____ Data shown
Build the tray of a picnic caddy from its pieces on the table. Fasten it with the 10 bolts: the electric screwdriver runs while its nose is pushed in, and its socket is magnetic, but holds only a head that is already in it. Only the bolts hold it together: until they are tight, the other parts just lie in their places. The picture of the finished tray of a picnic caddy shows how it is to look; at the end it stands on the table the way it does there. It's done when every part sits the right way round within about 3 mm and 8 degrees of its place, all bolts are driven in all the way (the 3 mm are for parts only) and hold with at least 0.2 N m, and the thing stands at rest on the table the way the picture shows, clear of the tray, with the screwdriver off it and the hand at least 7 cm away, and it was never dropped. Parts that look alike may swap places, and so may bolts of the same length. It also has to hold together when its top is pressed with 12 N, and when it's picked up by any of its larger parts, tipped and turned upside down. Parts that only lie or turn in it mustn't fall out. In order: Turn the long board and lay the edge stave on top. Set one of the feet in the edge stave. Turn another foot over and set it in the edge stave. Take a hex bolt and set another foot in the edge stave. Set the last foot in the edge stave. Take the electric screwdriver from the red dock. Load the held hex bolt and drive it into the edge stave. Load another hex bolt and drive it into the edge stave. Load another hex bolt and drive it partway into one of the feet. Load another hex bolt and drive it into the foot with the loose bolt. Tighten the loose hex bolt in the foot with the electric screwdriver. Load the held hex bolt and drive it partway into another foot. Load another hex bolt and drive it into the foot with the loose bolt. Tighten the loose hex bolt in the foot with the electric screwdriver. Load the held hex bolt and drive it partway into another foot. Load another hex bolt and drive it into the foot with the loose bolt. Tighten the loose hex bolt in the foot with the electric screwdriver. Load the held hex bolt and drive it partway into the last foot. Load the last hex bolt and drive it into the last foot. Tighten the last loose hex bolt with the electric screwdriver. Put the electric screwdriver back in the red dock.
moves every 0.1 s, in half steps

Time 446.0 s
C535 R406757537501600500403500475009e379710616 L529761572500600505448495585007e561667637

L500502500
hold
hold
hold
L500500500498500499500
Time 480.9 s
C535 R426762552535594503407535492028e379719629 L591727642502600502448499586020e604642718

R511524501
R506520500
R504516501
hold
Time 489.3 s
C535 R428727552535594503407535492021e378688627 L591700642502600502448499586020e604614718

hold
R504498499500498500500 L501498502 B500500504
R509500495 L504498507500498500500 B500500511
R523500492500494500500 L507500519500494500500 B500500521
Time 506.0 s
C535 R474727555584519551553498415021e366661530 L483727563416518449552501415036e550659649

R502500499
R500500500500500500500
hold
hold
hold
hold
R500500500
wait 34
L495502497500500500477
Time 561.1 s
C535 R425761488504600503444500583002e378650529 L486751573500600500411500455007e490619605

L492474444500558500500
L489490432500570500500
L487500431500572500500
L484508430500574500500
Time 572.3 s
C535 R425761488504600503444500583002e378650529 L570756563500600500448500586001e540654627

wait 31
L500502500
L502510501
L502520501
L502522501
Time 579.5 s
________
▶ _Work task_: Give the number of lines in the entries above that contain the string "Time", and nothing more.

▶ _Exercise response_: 7